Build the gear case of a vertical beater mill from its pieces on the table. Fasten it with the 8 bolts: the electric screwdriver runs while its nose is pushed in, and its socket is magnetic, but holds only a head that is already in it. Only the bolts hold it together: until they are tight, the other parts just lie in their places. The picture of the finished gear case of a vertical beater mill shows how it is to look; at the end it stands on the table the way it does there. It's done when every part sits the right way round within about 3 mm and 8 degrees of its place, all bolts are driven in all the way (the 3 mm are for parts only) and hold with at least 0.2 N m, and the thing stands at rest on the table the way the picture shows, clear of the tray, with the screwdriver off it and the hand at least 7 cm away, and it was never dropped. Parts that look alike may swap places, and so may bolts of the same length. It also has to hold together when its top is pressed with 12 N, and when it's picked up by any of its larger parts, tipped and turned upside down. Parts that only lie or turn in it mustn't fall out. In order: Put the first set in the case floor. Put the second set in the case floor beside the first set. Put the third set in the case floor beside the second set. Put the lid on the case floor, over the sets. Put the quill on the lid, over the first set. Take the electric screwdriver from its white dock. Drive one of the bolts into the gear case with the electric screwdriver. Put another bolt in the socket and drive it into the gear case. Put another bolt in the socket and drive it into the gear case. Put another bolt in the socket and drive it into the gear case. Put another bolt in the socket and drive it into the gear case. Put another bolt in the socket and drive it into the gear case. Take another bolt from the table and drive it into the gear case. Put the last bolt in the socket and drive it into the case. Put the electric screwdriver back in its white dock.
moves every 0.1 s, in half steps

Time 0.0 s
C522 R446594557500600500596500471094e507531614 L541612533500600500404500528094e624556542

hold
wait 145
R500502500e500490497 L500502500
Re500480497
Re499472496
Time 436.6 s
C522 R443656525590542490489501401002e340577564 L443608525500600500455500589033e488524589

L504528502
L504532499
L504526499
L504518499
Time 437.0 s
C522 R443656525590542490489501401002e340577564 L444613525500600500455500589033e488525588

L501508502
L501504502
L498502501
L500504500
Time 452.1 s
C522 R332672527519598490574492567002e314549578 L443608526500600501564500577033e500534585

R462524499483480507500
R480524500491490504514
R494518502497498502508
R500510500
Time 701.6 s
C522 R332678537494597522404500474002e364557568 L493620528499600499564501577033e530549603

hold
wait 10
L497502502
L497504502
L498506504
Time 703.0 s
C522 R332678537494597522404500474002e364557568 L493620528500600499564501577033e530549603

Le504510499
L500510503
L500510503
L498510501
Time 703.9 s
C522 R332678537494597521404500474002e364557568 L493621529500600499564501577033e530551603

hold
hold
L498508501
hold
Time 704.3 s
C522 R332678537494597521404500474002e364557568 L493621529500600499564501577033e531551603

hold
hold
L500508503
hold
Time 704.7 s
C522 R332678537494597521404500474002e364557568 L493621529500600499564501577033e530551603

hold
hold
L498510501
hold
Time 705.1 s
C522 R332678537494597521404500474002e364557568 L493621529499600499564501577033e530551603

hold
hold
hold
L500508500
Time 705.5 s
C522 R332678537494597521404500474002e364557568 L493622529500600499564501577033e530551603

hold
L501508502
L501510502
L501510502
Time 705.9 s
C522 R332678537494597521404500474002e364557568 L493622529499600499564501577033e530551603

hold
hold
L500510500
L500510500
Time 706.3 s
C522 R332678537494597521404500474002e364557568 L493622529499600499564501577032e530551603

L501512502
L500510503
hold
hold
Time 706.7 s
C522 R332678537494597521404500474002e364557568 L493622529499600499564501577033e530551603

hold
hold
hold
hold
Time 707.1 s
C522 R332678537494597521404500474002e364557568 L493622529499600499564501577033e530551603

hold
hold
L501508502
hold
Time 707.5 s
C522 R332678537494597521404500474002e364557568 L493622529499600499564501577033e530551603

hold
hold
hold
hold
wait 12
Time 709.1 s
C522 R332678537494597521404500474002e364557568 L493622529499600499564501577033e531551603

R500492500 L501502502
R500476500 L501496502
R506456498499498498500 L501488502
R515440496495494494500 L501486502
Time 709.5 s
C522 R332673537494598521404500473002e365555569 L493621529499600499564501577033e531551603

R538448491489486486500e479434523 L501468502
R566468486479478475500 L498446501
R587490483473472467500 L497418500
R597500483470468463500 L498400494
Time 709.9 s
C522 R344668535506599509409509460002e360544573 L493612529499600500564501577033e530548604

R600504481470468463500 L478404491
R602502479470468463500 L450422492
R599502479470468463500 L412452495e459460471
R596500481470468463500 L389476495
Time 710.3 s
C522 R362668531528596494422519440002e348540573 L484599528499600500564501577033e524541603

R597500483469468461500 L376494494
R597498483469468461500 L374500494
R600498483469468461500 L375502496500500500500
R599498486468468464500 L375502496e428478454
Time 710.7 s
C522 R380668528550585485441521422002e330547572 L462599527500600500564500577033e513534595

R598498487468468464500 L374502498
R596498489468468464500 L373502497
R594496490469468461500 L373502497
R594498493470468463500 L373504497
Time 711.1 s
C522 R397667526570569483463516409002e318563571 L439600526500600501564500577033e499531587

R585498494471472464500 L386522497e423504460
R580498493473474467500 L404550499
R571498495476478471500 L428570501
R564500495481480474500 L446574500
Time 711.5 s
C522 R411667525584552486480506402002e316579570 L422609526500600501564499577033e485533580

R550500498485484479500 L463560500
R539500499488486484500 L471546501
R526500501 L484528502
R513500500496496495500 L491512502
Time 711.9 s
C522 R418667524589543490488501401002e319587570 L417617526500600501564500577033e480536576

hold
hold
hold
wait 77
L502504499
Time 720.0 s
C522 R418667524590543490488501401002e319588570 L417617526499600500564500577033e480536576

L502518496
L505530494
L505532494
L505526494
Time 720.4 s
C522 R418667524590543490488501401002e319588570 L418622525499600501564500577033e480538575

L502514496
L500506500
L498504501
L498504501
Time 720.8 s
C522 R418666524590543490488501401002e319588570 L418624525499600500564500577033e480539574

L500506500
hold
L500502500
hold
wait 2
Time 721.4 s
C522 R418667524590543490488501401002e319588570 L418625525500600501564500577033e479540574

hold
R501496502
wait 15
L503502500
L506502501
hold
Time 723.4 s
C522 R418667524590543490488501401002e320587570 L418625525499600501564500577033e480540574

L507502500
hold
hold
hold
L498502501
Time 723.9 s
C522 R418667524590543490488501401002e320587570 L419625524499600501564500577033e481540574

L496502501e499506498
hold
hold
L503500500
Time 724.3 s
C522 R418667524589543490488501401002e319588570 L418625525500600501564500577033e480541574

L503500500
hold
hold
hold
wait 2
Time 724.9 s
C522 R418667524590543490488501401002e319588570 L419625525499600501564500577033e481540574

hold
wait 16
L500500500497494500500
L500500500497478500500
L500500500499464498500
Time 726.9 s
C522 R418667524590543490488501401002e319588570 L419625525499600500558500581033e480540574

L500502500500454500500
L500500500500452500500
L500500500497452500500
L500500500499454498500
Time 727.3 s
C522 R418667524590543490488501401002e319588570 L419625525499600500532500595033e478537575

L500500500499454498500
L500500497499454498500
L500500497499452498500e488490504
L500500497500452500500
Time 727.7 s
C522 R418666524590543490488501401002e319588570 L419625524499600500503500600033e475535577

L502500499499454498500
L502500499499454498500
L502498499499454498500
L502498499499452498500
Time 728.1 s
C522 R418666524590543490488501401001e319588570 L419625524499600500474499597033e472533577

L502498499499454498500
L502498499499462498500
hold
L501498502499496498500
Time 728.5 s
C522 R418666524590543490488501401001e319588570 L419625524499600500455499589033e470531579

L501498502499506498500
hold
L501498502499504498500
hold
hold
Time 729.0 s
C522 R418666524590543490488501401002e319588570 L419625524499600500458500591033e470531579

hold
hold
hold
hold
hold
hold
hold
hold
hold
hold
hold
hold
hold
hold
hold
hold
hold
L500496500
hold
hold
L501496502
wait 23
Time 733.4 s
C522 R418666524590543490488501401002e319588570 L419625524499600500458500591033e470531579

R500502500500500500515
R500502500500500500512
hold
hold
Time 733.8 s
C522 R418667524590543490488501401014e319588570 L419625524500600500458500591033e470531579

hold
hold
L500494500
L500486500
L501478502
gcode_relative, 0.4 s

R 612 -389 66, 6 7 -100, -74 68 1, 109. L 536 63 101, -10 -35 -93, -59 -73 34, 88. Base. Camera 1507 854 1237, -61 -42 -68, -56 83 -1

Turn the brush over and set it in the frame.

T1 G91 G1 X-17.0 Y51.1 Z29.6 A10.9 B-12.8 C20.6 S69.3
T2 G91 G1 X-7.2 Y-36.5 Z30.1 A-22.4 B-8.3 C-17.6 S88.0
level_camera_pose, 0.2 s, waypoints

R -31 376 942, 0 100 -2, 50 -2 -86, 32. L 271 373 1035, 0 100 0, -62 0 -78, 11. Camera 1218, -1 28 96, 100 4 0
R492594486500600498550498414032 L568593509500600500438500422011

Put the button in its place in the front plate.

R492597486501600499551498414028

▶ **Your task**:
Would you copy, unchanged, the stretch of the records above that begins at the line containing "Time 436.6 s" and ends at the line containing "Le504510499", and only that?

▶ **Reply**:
Time 436.6 s
C522 R443656525590542490489501401002e340577564 L443608525500600500455500589033e488524589

L504528502
L504532499
L504526499
L504518499
Time 437.0 s
C522 R443656525590542490489501401002e340577564 L444613525500600500455500589033e488525588

L501508502
L501504502
L498502501
L500504500
Time 452.1 s
C522 R332672527519598490574492567002e314549578 L443608526500600501564500577033e500534585

R462524499483480507500
R480524500491490504514
R494518502497498502508
R500510500
Time 701.6 s
C522 R332678537494597522404500474002e364557568 L493620528499600499564501577033e530549603

hold
wait 10
L497502502
L497504502
L498506504
Time 703.0 s
C522 R332678537494597522404500474002e364557568 L493620528500600499564501577033e530549603

Le504510499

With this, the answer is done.